Cenic.org

CalREN Service Restoration Expectation and Priorities

This document has been prepared at the request of, and in consultation with, the CENIC Technical Advisory Councils. It describes in general terms the extent to which local disaster recovery planning should or should not assume the availability of the CalREN networks and related services in the event of a disaster.

I. Geographic Scope

The expected availability of CalREN network services will vary with the scope and nature of a disaster. This document does not attempt to exhaustively list all possible disasters but rather to provide information about general classes of disaster based on their geographic scope.

Local Disaster Impacting A Customer Site:
In this scenario, a local issue (e.g., power outage, fire, flood, etc.) results in an outage for a particular site or a small number of sites. Network connectivity for other sites will generally be unaffected. Restoration time may be brief or prolonged depending on the nature of the disaster.

Local Disaster Impacting a CalREN Hubsite or AT&T Central Office:
In this scenario, a local issue results in an outage for a CalREN hubsite (an aggregation point in which many customer sites connect to CalREN) or at an AT&T facility that serves multiple sites. All connections served through the impacted site would be down, for a period of time on the order of hours or days. Customer sites with routed diverse connections not making use of the impacted site would route through the alternate connection. Network services (e.g., ISP or peering connections, video gatekeepers, domain name servers) located in an impacted hubsite would be down; however, critical servers are located in multiple hubsites and the alternate servers would assume the load.

Local Disaster Impacting the CalREN NOC:
In this scenario, a local issue results in the CalREN Network Operations Center (NOC) being inaccessible or uninhabitable. CENIC would activate its NOC disaster recovery plan and relocate services to a nearby campus. NOC services could be unavailable for several hours during this recovery; however, network services would not be impacted by an outage of the NOC.

Widespread Disaster:
A widespread disaster (for example, a major earthquake in the Los Angeles area) would result in outages for many sites and possibly multiple hubsites. Although CalREN is designed to survive most single points of failure, a large disaster of this sort would probably render large portions of the network inaccessible, perhaps for a prolonged period of time.

II. Third-party Services

CENIC makes use of contracted services for many purposes: telco circuits, colocation space, utility power, etc. While in many cases a service level for restoration is in place, a sufficiently large disaster would strain the restoration ability of service providers and it is possible that those service levels would not be met. For example, a typical colocation space maintains 8-16 hours of generator fuel on-site; while in a limited-scope disaster this supply can be replenished, in a more widespread disaster other customers would be competing for that same limited supply of fuel.

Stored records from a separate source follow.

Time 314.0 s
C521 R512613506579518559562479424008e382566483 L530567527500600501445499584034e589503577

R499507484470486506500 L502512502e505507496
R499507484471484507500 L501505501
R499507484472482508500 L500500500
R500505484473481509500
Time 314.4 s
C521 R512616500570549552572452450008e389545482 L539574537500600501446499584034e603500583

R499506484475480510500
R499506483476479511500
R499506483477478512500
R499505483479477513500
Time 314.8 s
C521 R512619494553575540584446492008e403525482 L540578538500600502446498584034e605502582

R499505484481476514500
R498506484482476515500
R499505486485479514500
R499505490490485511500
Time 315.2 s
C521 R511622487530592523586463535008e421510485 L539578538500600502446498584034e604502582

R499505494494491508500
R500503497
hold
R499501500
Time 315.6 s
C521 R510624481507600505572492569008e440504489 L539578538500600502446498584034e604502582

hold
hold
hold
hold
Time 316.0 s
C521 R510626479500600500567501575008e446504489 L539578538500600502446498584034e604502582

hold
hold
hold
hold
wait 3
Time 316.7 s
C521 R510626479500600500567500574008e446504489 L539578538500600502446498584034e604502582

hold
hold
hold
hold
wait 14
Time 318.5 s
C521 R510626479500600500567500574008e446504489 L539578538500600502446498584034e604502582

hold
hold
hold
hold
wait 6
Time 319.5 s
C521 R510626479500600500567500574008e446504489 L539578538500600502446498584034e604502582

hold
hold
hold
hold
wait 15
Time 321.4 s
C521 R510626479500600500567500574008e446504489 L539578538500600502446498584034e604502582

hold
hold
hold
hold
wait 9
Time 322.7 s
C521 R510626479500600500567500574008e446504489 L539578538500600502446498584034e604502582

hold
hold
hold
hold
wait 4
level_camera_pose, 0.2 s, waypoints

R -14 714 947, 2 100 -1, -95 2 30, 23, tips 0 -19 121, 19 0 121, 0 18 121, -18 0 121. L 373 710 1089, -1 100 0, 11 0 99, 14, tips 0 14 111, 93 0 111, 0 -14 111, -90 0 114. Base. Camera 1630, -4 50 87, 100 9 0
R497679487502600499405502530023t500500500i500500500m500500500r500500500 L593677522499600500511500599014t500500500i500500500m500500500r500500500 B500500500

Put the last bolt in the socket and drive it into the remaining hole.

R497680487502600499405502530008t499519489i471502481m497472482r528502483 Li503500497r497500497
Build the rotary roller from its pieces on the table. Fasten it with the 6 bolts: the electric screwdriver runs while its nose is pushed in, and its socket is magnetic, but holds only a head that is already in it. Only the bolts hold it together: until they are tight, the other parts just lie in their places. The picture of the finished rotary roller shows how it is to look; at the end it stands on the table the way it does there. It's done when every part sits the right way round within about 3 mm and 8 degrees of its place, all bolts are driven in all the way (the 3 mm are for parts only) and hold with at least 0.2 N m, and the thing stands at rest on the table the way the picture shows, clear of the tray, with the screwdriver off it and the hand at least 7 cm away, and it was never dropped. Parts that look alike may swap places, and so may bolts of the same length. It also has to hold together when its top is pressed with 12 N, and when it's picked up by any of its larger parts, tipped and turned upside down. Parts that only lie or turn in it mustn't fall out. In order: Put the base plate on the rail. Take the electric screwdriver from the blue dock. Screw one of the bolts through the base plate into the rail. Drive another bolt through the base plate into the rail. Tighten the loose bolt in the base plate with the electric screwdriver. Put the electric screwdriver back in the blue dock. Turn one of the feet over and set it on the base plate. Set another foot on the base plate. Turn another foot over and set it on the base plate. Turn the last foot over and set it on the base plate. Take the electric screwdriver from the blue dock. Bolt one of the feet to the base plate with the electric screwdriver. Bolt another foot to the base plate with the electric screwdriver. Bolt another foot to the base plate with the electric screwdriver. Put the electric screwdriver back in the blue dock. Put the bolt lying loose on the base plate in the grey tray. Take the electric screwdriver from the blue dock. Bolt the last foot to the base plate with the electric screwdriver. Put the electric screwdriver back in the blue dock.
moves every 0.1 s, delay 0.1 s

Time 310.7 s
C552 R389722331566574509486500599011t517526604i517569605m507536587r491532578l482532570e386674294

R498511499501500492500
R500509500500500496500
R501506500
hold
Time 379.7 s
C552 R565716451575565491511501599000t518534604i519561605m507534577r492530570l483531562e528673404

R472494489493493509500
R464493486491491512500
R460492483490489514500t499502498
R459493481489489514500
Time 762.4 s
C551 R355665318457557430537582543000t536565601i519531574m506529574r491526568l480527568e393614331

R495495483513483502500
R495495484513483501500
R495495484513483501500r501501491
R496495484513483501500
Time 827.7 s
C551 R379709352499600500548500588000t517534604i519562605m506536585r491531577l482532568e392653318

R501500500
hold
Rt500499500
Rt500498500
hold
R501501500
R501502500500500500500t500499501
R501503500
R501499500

III. Restoration Priorities

Since the original development of the CalREN-DC and CalREN-HPR networks, it has been recognized that the more experimental nature of the HPR network necessarily lends itself to a higher level of reliability for the DC network, while the HPR network (and ad-hoc services made available via CalREN/XD) can tolerate larger outages. This principle was incorporated into the design of the various networks.

The CENIC TACs have provided CENIC with guidance as to the relative priority of service restoration for the CalREN networks, as follows:

The CENIC TACs recognize the difference between the various CalREN networks and support the higher-availability nature of DC and the more experimental, research-oriented nature of HPR and XD. Although the SLA spells out these differences for ordinary events, the TACs would like to explicitly state that these differences should also be observed for extraordinary, outside-SLA events, such as major disasters and other serious events that cause widespread network outages. The TACs believe that CENIC resources should initially be devoted to restoration of service of the DC network. Where there is infrastructure common to multiple networks, it is certainly acceptable to devote resources to restoring the function of that infrastructure regardless of the fact that it may support networks other than DC. However, where there is a choice as to whether to devote resources to recovering service on either DC or other networks, it is the TACs’ expectation that resources will first be targeted at the DC network.

The TACs expect that restoration of services on a particular network refers to all supported core services of that network. Given that IPv4 and IPv6 represent the core protocols on the DC network, the TAC expects that the restoration of service will initially include both IPv4 and IPv6 core protocols. We further expect that services that operate on top of the core protocols, such as video conferencing and other services that CENIC operates, can be restored at the discretion of CENIC staff, once the core protocols are operating.

IV. Financial Responsibility

The financial responsibility for service restoration generally rests with CENIC, its contractors, and its Charter Associates.